I wasn’t surprised by this at all.  It could easily happen in Japan where people thrive for the better, if not perfection. And nowadays, for better pictures and video recordings.

“So what happened?  Was he in the play?” I was curious.  “No. Don’t you think that is outrageous?” My friend sounded distraught.

This outcome was not unexpected, but I was still deeply disappointed.  When there’s a complaint, the natural reaction of a Japanese organization is to restore the appearance of group harmony.  Not by dealing with it, but by eliminating the cause of the complaint.  But everyone sees the consequence: the child was excluded from the play.  When this happens, the organization loses some of its authority.  It has created an environment where a complainer wins.

The kindergarten teachers could’ve said that they strive for an inclusive learning environment or that they want the students to learn to be kind to newcomers or to their friends who are a little behind.  But it didn’t happen.

This is how some Japanese grow up, without learning how to be tolerant of differences.  And they get frustrated when they deal with cultural differences, or even differences among themselves.

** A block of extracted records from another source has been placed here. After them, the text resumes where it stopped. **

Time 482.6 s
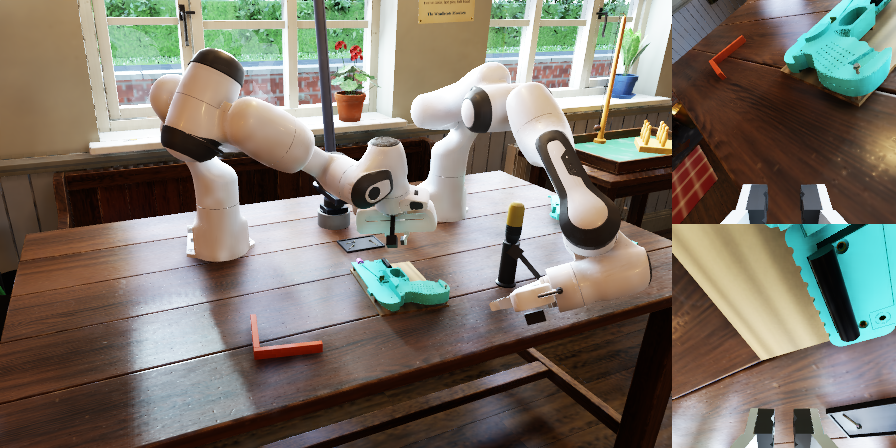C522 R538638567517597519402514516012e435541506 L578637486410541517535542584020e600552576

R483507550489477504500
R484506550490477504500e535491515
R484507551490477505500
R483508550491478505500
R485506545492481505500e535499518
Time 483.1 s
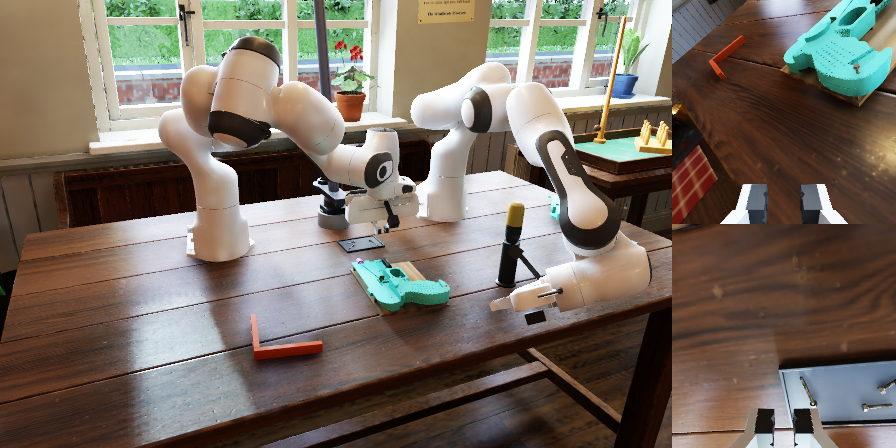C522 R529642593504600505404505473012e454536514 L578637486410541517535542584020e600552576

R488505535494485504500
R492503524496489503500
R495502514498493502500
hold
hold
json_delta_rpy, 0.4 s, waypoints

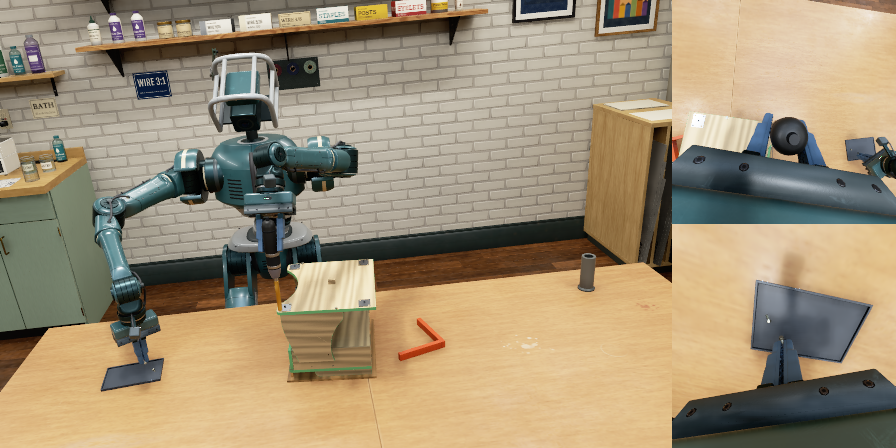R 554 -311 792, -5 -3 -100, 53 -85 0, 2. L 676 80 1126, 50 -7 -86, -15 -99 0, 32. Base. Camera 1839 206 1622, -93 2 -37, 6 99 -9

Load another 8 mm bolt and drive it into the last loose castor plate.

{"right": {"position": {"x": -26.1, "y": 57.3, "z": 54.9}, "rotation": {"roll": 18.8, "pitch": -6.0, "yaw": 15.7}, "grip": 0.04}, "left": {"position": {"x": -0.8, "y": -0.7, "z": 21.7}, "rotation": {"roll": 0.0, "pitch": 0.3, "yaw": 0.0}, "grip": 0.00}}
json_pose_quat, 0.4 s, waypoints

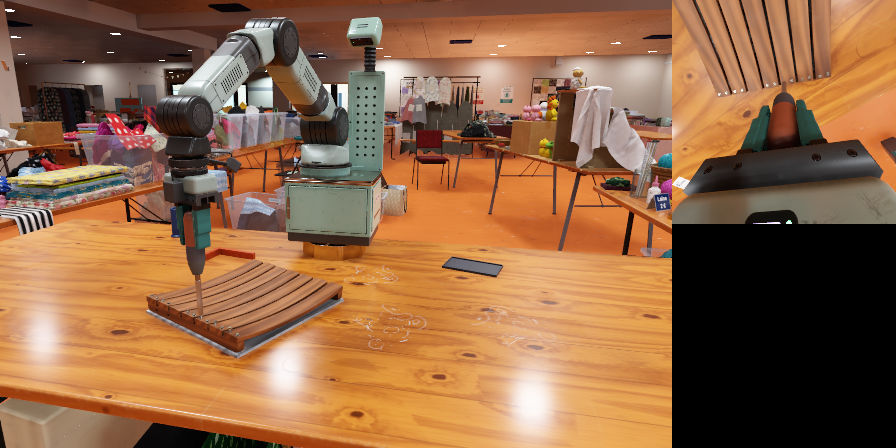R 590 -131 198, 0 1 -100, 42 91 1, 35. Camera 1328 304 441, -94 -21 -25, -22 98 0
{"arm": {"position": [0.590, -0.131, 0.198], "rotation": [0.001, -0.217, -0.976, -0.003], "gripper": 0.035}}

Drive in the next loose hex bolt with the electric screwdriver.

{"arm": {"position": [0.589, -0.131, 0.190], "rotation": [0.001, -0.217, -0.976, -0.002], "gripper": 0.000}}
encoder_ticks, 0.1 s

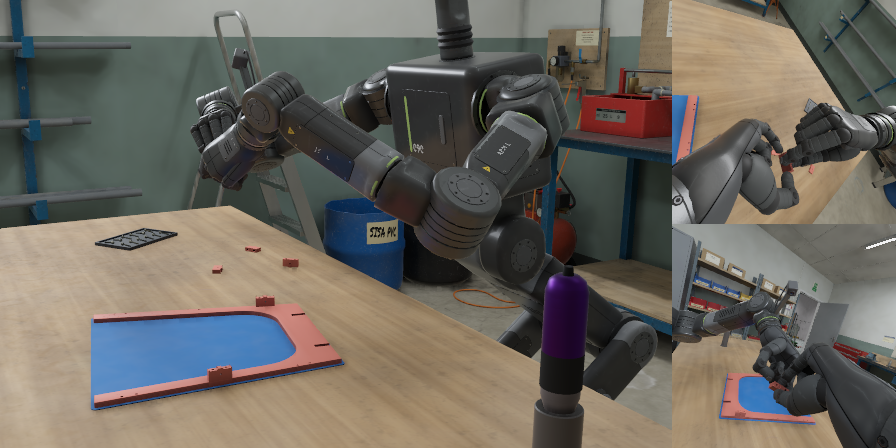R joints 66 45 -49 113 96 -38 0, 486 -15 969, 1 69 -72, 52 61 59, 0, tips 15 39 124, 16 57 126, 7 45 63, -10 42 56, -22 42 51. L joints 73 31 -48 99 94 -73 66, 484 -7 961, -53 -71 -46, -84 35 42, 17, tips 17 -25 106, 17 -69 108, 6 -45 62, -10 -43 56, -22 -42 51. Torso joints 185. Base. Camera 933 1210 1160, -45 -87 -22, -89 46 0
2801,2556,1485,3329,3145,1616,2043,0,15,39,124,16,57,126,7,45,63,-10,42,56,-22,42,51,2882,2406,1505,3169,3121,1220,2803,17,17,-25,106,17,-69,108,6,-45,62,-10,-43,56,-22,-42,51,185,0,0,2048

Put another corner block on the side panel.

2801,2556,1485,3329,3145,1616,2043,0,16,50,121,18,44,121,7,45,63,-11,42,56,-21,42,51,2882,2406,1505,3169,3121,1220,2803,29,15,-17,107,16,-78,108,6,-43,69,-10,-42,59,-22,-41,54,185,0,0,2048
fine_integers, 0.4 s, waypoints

And there are a couple of additional factors that are particular to Japan: two decades of economic recession and a low birth rate.  The long recession has made the Japanese society more rigid, and less tolerant of mistakes.  There are fewer children in Japan, and parents pay constant attention to their children.  And then came the advent of the digital age.  Parents’ wishes to capture the picture-perfect moments have become excessive.

The kindergarten story suggests that Japan is still creating generations of children who may grow up to be less open and less tolerant of differences.

My fear may be unwarranted.  But if we pursue perfection for our children in the present, and if we lose sight of our larger goals, then we may be creating a future that is less bright than today’s.  I also believe this drive for perfection is a global phenomenon, when it comes to creating and preserving visual memories.

What children need is real experiences; real struggles, negotiating with less than perfect situations.  In other words, forget about the perfect picture.  Even a Humpty Dumpty moment can become a sweet memory over time.  After all, children will enjoy themselves on the stage, whether the performance is in sync or not.

Can we, the parents, live with imperfection?  That’s the question we need to ask ourselves.